Despite official government rhetoric emphasizing “economic diversification,” Algeria’s proposed 2026 Finance Bill (PLF) reveals a persistent reliance on public spending, massive subsidies, and central dependence on volatile oil revenues.
The PLF, framed as a measure for “economic resilience” and “social consolidation,” was examined by the National People’s Assembly (APN) Finance and Budget Committee. Hearings with budget and treasury officials confirmed a fundamentally redistributive budget lacking a clear roadmap for structural reform away from hydrocarbons.
The 2026 budget allocates a colossal 657.65 billion Algerian dinars (approximately €4.5 billion) to commodity subsidies alone. Key allocations include: €331 billion for cereals. €96 billion for milk. €100 billion to stabilize prices for essential goods like sugar, oil, and green coffee.
Beyond food, the government plans to spend over €106 billion to subsidize the production of desalinated water (addressing the chronic water crisis) and €24 billion for energy subsidies. These massive transfers demonstrate a persistent dependence on public spending without reforming the compensation system, a measure long urged by international financial institutions.
The 2026 Finance Bill forecasts nearly 98,000 new recruitments, with 45,000 prioritized for national education. This policy, often viewed as politically motivated to preserve social cohesion, further inflates a wage bill already estimated at over 35% of budgetary expenditures, potentially crowding out productive investment.
To address social tensions, the Treasury also highlighted “incentive” measures, including a 0% interest rate on certain real estate loans for specific categories of civil servants.
In terms of public investment, the Treasury has mobilized over 8,100 billion dinars (€56 billion) to finance 329 public projects, primarily in infrastructure and transportation. An increase of 687 billion dinars is planned for 2026, targeting rail, energy, and water projects.
However, observers note that these significant investments are proceeding without any public assessment of their profitability or effective monitoring of their implementation, a concern given the country’s recurrent history of project delays and cost overruns.

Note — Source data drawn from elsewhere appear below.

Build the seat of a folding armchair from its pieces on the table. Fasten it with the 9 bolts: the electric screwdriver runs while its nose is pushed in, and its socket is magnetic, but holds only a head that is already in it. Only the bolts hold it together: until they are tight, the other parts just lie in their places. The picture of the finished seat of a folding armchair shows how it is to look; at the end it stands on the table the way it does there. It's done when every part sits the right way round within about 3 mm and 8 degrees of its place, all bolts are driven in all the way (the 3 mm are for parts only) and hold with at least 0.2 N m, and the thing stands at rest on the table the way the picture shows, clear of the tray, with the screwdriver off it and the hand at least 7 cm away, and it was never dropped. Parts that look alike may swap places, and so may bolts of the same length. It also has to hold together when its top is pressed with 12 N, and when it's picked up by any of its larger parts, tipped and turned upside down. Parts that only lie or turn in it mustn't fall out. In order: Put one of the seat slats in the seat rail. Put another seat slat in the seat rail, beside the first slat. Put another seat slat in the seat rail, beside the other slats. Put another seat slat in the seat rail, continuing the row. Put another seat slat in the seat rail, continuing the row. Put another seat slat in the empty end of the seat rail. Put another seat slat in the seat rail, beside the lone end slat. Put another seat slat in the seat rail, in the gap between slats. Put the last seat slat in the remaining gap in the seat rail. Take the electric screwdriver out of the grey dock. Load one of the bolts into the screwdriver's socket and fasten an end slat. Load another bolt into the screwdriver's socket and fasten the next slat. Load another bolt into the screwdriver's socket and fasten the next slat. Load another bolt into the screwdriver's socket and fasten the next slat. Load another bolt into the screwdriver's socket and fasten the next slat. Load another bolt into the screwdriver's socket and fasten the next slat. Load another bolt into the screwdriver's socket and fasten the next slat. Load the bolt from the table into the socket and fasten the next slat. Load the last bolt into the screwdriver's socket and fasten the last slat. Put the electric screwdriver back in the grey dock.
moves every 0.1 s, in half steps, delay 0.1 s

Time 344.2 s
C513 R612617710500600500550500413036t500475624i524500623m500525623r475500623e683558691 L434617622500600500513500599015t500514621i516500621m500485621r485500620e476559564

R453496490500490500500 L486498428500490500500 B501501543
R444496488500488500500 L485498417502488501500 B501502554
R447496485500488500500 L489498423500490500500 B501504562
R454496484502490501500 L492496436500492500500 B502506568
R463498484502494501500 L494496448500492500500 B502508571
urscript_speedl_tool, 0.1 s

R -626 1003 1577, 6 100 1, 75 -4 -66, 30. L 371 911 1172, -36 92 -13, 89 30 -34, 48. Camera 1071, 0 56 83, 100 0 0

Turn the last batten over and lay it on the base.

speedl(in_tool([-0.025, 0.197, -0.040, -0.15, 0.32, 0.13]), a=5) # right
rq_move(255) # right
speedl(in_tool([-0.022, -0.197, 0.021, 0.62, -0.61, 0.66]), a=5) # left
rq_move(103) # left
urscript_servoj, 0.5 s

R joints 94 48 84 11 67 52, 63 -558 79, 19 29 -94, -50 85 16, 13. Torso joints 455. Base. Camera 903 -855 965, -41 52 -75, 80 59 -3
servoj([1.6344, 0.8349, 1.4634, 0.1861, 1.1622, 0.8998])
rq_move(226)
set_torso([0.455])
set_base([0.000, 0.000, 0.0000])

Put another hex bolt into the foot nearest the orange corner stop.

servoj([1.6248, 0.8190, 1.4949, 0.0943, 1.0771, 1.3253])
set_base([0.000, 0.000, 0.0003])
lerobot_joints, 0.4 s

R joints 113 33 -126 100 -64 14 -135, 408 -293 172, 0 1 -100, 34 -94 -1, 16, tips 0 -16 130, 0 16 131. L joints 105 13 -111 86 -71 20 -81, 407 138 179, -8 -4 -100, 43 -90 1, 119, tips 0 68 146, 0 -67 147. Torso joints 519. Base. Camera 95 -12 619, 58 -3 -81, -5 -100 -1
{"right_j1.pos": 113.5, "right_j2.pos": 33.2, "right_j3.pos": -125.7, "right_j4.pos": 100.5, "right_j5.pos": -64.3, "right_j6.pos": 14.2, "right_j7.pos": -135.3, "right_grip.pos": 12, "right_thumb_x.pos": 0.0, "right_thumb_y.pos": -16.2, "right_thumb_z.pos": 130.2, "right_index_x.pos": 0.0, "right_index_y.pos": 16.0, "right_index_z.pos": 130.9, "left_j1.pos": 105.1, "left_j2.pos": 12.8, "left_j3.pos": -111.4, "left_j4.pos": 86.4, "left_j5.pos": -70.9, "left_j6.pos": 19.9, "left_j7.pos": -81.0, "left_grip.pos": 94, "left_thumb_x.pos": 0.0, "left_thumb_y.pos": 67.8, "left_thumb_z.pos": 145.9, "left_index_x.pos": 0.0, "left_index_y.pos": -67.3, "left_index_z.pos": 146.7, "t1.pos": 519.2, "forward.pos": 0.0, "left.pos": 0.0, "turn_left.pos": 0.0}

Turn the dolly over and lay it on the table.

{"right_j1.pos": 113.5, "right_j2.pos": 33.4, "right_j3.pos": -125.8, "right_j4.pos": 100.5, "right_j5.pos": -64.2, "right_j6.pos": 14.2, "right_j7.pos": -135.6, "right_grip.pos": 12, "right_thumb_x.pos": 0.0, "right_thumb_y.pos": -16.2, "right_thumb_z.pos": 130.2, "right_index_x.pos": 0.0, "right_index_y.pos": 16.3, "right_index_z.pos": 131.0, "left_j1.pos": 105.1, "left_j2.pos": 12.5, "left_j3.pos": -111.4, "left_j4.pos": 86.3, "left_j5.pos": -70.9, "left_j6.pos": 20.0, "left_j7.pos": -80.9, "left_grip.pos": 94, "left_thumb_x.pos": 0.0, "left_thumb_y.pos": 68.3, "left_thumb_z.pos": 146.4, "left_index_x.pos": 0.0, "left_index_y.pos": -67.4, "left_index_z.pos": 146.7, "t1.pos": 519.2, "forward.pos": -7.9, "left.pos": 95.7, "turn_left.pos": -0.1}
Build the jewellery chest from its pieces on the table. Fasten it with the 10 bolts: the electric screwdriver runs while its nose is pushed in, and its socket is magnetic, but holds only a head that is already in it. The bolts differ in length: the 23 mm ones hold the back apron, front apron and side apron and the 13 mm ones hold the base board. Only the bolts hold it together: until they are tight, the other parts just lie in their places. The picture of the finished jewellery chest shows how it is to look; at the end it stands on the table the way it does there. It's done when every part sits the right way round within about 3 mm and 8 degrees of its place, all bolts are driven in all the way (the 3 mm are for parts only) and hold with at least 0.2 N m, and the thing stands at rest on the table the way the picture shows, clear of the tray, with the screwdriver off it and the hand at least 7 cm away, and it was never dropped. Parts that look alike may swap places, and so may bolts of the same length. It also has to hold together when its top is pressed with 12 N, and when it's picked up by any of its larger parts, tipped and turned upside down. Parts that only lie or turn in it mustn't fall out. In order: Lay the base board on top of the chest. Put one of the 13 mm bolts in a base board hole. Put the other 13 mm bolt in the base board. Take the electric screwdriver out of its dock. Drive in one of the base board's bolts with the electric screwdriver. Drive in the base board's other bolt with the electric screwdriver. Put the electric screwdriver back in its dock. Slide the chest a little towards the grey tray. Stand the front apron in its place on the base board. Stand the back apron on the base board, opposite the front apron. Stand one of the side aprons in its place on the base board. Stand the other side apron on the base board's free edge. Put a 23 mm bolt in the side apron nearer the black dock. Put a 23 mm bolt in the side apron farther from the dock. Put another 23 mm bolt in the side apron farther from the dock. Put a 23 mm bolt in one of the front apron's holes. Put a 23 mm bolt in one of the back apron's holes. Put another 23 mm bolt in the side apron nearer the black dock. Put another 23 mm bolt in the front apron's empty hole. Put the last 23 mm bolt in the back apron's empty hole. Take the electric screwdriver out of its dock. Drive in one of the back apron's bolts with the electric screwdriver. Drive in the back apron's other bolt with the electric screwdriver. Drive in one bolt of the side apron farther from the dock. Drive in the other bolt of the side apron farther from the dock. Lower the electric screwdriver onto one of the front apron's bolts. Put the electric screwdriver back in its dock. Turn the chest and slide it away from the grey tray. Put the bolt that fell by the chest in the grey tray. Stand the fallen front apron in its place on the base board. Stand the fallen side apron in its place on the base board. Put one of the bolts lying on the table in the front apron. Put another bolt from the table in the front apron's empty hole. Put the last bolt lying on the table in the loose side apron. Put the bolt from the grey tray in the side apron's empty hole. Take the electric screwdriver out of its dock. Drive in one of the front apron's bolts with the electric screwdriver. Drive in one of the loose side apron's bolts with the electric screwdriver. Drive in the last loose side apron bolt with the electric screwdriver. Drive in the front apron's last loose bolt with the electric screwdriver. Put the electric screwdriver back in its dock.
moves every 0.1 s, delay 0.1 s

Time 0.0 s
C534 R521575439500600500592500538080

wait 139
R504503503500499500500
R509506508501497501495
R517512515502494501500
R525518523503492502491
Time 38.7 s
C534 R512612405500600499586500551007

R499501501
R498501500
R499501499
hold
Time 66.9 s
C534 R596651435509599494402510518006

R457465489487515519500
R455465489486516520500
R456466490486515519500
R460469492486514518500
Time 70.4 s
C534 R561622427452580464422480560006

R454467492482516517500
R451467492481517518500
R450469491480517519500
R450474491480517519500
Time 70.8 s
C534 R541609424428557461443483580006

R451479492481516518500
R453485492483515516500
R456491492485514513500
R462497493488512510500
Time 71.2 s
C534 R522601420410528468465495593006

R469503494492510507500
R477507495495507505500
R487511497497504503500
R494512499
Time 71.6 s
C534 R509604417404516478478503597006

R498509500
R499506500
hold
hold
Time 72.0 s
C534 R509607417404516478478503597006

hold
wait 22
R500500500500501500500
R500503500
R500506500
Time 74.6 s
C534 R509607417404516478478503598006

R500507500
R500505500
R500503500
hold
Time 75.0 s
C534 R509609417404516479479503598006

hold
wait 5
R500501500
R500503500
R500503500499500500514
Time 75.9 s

In conclusion, while the government pushes rhetoric of diversification, the 2026 Finance Bill solidifies the centrality of the public sector and confirms the Algerian economy’s reliance on oil revenues. The lack of tax reform, the low productivity of public enterprises, and the marginalization of the private sector continue to limit the country’s ability to generate sustainable, non-hydrocarbon growth.